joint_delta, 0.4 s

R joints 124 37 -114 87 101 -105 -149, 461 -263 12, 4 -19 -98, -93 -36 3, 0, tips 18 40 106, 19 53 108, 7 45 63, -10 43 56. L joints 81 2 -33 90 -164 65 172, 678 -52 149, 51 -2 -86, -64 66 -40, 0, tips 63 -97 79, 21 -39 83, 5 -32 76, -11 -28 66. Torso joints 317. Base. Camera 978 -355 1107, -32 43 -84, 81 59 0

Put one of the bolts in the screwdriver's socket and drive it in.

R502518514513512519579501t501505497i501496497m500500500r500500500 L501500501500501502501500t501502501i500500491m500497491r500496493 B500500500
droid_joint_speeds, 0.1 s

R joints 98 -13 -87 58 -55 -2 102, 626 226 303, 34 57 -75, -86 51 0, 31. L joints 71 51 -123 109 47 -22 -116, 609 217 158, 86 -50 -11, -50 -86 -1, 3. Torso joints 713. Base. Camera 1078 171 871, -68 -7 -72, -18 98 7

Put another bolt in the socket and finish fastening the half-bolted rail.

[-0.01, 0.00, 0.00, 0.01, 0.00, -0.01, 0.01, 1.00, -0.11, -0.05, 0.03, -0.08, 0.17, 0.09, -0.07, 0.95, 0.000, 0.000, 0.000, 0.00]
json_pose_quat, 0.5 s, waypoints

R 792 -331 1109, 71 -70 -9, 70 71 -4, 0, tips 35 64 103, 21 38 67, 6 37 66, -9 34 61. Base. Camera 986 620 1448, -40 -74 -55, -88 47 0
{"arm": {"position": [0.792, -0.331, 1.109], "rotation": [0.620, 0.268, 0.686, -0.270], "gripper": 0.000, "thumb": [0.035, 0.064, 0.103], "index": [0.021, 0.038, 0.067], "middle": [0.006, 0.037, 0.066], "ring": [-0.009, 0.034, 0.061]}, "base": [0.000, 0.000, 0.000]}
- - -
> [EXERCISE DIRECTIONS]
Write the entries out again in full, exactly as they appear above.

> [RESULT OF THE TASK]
joint_delta, 0.4 s

R joints 124 37 -114 87 101 -105 -149, 461 -263 12, 4 -19 -98, -93 -36 3, 0, tips 18 40 106, 19 53 108, 7 45 63, -10 43 56. L joints 81 2 -33 90 -164 65 172, 678 -52 149, 51 -2 -86, -64 66 -40, 0, tips 63 -97 79, 21 -39 83, 5 -32 76, -11 -28 66. Torso joints 317. Base. Camera 978 -355 1107, -32 43 -84, 81 59 0

Put one of the bolts in the screwdriver's socket and drive it in.

R502518514513512519579501t501505497i501496497m500500500r500500500 L501500501500501502501500t501502501i500500491m500497491r500496493 B500500500
droid_joint_speeds, 0.1 s

R joints 98 -13 -87 58 -55 -2 102, 626 226 303, 34 57 -75, -86 51 0, 31. L joints 71 51 -123 109 47 -22 -116, 609 217 158, 86 -50 -11, -50 -86 -1, 3. Torso joints 713. Base. Camera 1078 171 871, -68 -7 -72, -18 98 7

Put another bolt in the socket and finish fastening the half-bolted rail.

[-0.01, 0.00, 0.00, 0.01, 0.00, -0.01, 0.01, 1.00, -0.11, -0.05, 0.03, -0.08, 0.17, 0.09, -0.07, 0.95, 0.000, 0.000, 0.000, 0.00]
json_pose_quat, 0.5 s, waypoints

R 792 -331 1109, 71 -70 -9, 70 71 -4, 0, tips 35 64 103, 21 38 67, 6 37 66, -9 34 61. Base. Camera 986 620 1448, -40 -74 -55, -88 47 0
{"arm": {"position": [0.792, -0.331, 1.109], "rotation": [0.620, 0.268, 0.686, -0.270], "gripper": 0.000, "thumb": [0.035, 0.064, 0.103], "index": [0.021, 0.038, 0.067], "middle": [0.006, 0.037, 0.066], "ring": [-0.009, 0.034, 0.061]}, "base": [0.000, 0.000, 0.000]}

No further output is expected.